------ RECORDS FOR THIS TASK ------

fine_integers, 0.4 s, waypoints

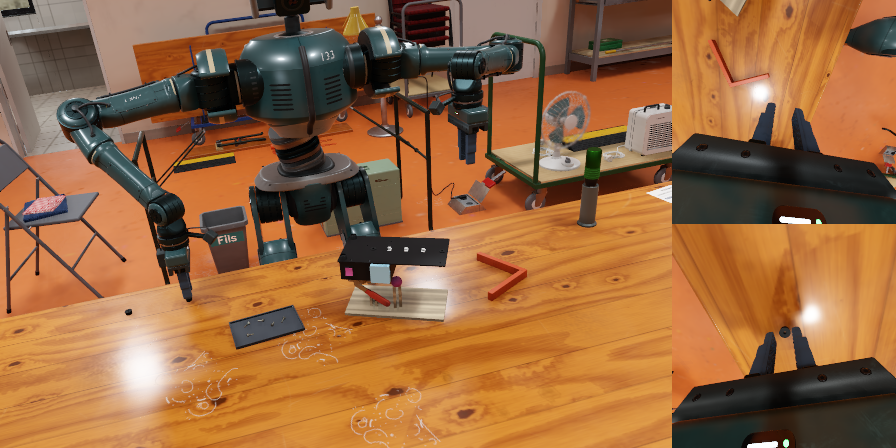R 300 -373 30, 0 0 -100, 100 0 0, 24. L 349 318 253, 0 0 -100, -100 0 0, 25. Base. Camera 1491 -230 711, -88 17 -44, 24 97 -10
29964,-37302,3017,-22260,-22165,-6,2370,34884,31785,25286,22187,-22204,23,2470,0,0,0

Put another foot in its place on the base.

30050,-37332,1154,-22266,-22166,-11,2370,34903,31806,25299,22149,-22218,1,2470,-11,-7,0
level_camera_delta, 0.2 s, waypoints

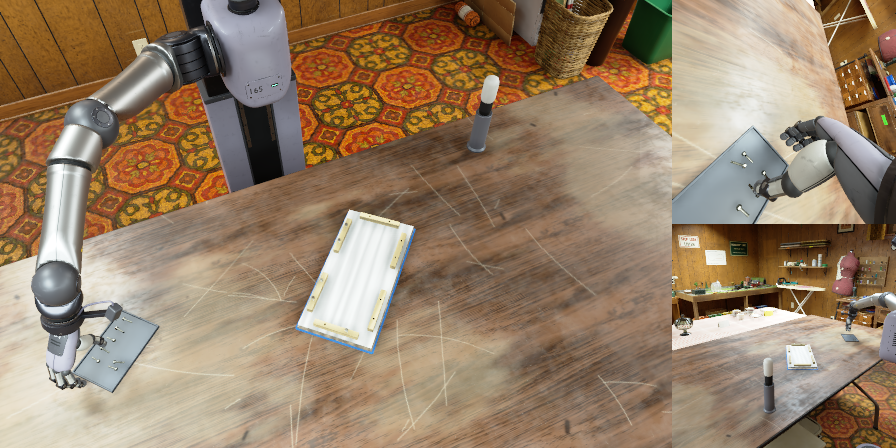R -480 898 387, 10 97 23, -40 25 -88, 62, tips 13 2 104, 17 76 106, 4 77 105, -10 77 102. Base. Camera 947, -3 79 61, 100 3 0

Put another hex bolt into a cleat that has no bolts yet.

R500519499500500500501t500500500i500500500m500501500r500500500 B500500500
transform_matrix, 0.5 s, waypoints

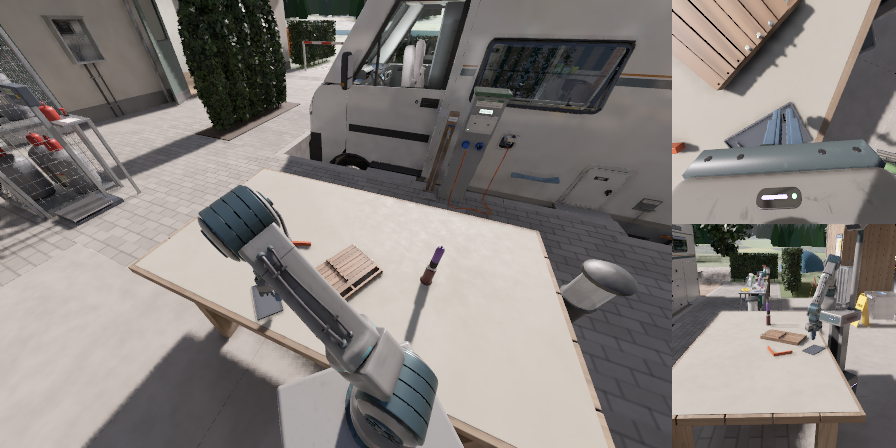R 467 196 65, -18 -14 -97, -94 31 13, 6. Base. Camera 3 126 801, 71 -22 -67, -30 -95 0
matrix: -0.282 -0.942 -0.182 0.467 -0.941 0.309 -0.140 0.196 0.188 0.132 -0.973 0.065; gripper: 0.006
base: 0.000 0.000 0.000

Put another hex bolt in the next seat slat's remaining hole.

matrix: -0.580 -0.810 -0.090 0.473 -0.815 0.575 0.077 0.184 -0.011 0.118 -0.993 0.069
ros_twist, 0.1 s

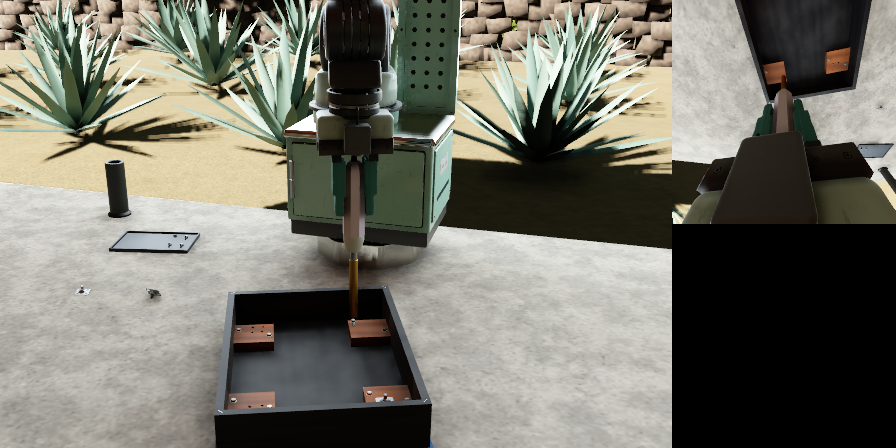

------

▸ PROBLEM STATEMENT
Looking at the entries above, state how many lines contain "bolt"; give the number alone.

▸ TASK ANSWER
2